Weightlifters rue extreme pressure

Weightlifters rue extreme pressure

LONDON - Hürriyet Daily News
Weightlifters rue extreme pressure

Turkey’s Mete Binay is disappointed after his failed lift in the men’s 69kg competition at the ExCel venue at the London Games. REUTERS photo

Turkish weightlifters cited “extreme pressure” as the main reason for the nation’s flop in one of its Olympic strongholds. Turkey came to the Olympic Games with nine weightlifters, but failed to claim a single medal as the athletes competed in London.

Former European Champions Sibel Şimşek, Aylin Daşdelen, Bünyamin Sezer and Mete Binay were among the disappointing performers, while younger hopes Nurdan Karagöz and Bediha Tunadağı also failed to make it to the podium.

“I had winning on my mind, I was so determined to win that first medal for the country,” Şimşek, who competed in the women’s 63-kilogram, said to NTV Spor yesterday. “Maybe that was why I could not make it.” As the fifth day of the Olympic Games wrapped up Turkey was still without a medal. Going into the Olympics the country’s medal hopes were pinned mainly on wrestling and athletic events, but with those two events yet to start in London, weightlifting seemed Turkey’s best bet for its first medals.

“We all know that the country wants a gold medal from us, and that may have put us under extreme pressure,” Şimşek told state-run TRT television on July 31.

Karagöz was also among those at a loss to find reasons for the failure.

“I don’t know why I could not lift a weight that I could easily lift in training,” a teary-eyed Karagöz said after her session on July 29. “I wanted to win so much that it affected me negatively I think.”

After wrestling, weightlifting has historically been Turkey’s second-best sport in the Olympics, bringing the country 10 of its 82 Olympic medals. Historically the country also boasted Naim Süleymanoğlu and Halil Mutlu, two of the most successful weightlifters in the world.

“We were expecting three medals here, but the athletes did their best,” Mutlu said to NTV Spor yesterday. “The administrators promised the medals, putting [the athletes] under pressure. Such statements create high expectations and put the athletes under intense pressure. As Sibel Şimşek said, they were pressed under those expectations.”

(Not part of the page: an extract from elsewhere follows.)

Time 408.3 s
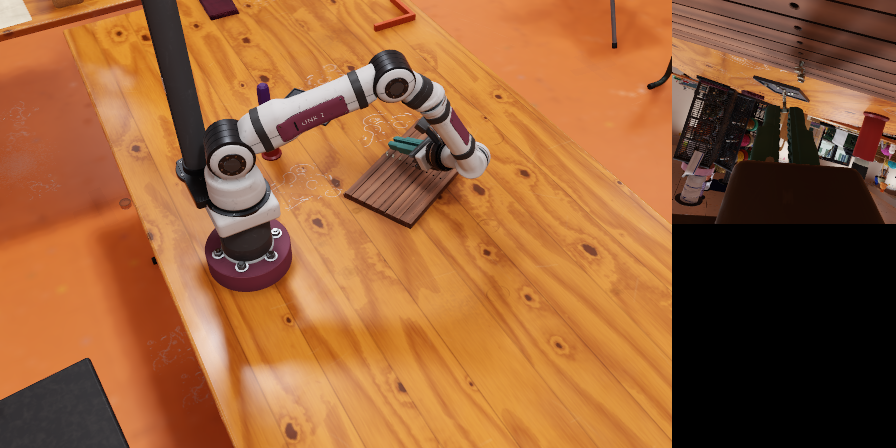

Turkey to scout Turkic talent for 2016 Olympic Games

ISTANBUL

Prime Minister Recep Tayyip Erdoğan thinks Turkey should scout for talent in the Turkic countries, daily Hürriyet reported yesterday.

Erdoğan made a phone call to Youth and Sports Minister Suat Kılıç, who is currently in London, to say that Turkey should do better in the 2016 Olympic Games in Rio.

Turkey was still yet to win a medal in the Olympics after the fifth day of the Games was wrapped up.
“We should find and raise bright athletes in our country, but we should also look at neighboring Turkic countries,” Erdoğan reportedly said. “Take those young athletes, give then citizenship and send to the Olympics. We should do that planning early.”

In the 2008 Games, Chechen wrestler Ramazan Şahin and Ethiopian-born Elvan Abeylegesse won medals for Turkey.